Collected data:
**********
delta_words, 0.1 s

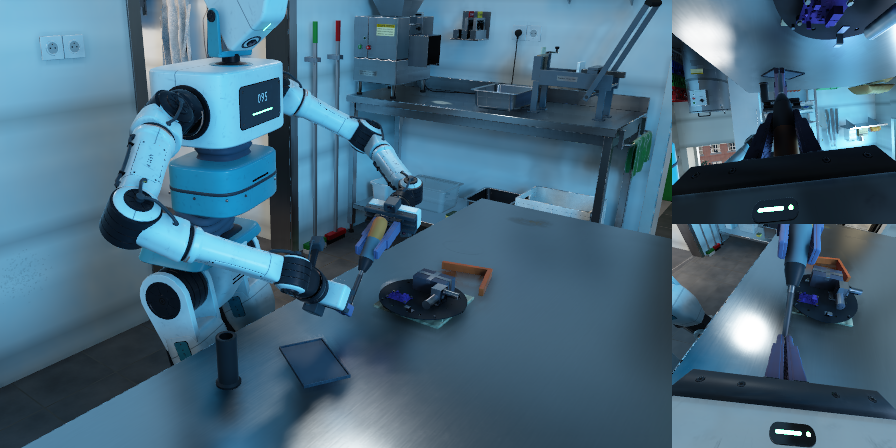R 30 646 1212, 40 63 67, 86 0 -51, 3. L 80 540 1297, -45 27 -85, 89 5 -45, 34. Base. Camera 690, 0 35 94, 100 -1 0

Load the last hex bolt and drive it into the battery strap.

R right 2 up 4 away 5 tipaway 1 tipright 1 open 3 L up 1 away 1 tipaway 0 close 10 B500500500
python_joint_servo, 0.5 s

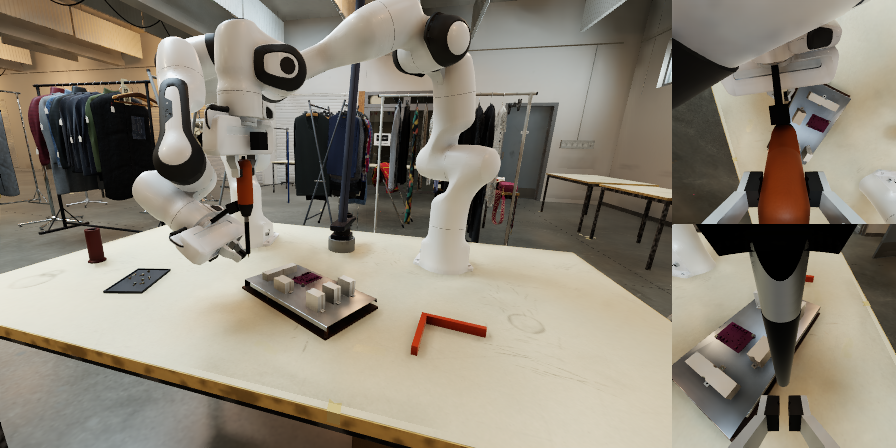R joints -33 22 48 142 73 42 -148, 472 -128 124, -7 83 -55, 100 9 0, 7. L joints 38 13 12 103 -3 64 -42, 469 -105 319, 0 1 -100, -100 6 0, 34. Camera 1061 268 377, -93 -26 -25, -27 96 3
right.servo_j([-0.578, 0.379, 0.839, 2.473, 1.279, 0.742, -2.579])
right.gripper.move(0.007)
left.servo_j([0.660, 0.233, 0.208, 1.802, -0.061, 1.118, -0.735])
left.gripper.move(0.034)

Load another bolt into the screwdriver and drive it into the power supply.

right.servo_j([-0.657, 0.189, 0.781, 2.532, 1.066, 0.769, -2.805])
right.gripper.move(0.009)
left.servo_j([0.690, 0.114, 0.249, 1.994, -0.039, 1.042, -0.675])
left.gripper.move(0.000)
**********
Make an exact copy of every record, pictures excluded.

delta_words, 0.1 s

R 30 646 1212, 40 63 67, 86 0 -51, 3. L 80 540 1297, -45 27 -85, 89 5 -45, 34. Base. Camera 690, 0 35 94, 100 -1 0

Load the last hex bolt and drive it into the battery strap.

R right 2 up 4 away 5 tipaway 1 tipright 1 open 3 L up 1 away 1 tipaway 0 close 10 B500500500
python_joint_servo, 0.5 s

R joints -33 22 48 142 73 42 -148, 472 -128 124, -7 83 -55, 100 9 0, 7. L joints 38 13 12 103 -3 64 -42, 469 -105 319, 0 1 -100, -100 6 0, 34. Camera 1061 268 377, -93 -26 -25, -27 96 3
right.servo_j([-0.578, 0.379, 0.839, 2.473, 1.279, 0.742, -2.579])
right.gripper.move(0.007)
left.servo_j([0.660, 0.233, 0.208, 1.802, -0.061, 1.118, -0.735])
left.gripper.move(0.034)

Load another bolt into the screwdriver and drive it into the power supply.

right.servo_j([-0.657, 0.189, 0.781, 2.532, 1.066, 0.769, -2.805])
right.gripper.move(0.009)
left.servo_j([0.690, 0.114, 0.249, 1.994, -0.039, 1.042, -0.675])
left.gripper.move(0.000)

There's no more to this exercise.